The authors note that patients with CML with clonal hematopoiesis responded well to TKI therapy and maintained durable responses. Larger studies with longer follow-up will be needed to confirm this finding, and possibly to address whether clonal hematopoiesis is prognostic for patients with CML who discontinue TKI therapy. This study was not designed to determine whether CML arises from antecedent CHIP in some patients, but the data strongly suggest this does occur. This study also provides additional evidence suggesting BCR/ABL may not be sufficient on its own to induce CML in all patients.
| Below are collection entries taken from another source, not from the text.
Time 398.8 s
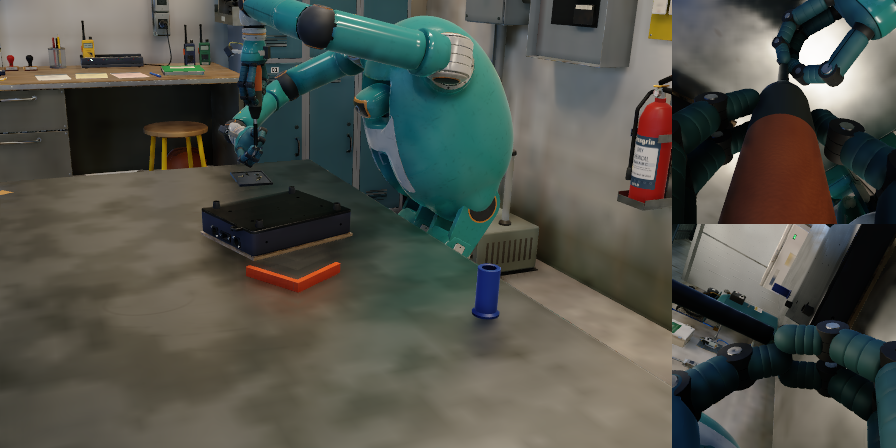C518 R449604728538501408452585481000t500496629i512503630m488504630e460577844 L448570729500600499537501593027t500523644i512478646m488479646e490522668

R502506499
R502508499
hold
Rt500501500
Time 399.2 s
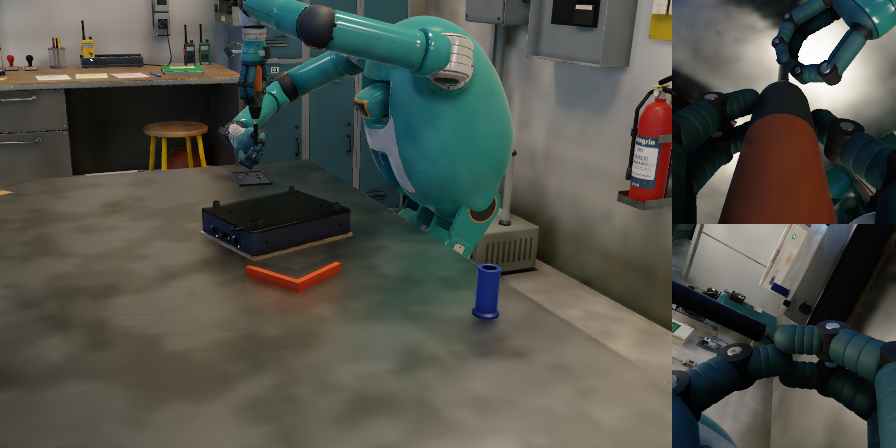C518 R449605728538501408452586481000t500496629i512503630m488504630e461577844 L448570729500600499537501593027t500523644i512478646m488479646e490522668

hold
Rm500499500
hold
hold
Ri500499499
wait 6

Certain antecedent mutations associated with CHIP may create a state of “fitness” that makes it more likely that BCR/ABL will move a cell forward to clinically recognizable CML. Identifying the full complement of genetic events that cooperate with BCR/ABL, using more unbiased sequencing approaches (eg, exome or whole genome sequencing), could nominate novel genetic dependencies that cooperate with BCR/ABL to induce CML.
Conflict-of-interest disclosure: The author declares no competing financial interests.